- Developer: Natsume
- Publisher: Taito
- Platform: Famicom
- Release: JP: January 31, 1992;
- Genre: Platform
- Mode: Single-player

= Don Doko Don 2 =

1992 video game

 is a 1992 side-scrolling 2D platform game developed by Natsume and published by Taito for the Famicom. It was only released in Japan. It is the sequel to the arcade game Don Doko Don.
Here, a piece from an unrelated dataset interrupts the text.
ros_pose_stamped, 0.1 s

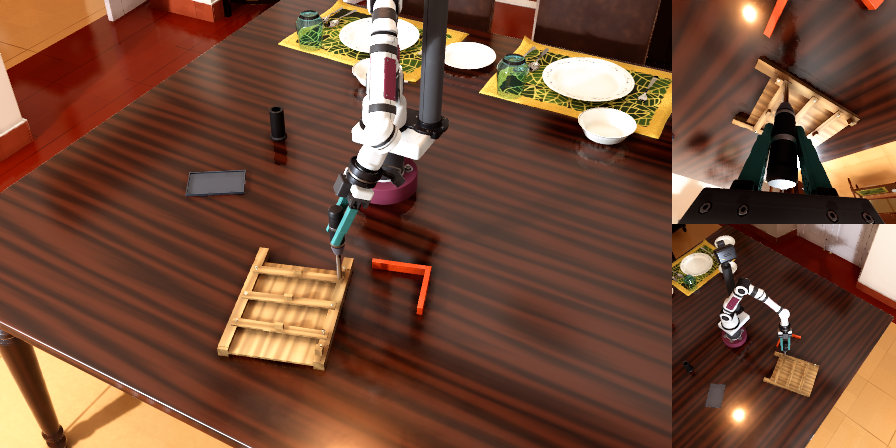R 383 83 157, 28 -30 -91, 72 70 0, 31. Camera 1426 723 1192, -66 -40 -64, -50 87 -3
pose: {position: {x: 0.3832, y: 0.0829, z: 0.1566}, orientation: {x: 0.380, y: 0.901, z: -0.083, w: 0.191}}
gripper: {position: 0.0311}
The game was released as part of the limited edition Pocket Player handheld by My Arcade worldwide in January 2020, alongside its predecessor and Chack'n Pop.

== Plot ==
According to the opening cutscene, the Prince of the land is going to marry the Princess until a mysterious crow comes and turns the Prince into a frog with a strange potion. The Princess faints from horrible shock. The news gets out to the land and a witch summons the bearded dwarves to receive the ingredients of the antidote (the bags that appear at the end of each stage) and turn the Prince back to normal so they may continue the royal wedding.

== Gameplay ==
Similar to the original Don Doko Don, the player controls Bob, a bearded dwarf wielding a hammer to flatten enemies and throw them, but unlike the original, this version is single-player only and a side-scroller. The game consists of five stages, each having a boss battle at the end. The player's goal is to reach the end of each stage, defeat a boss and collect a bag containing an ingredient for the antidote to advance to the next stage.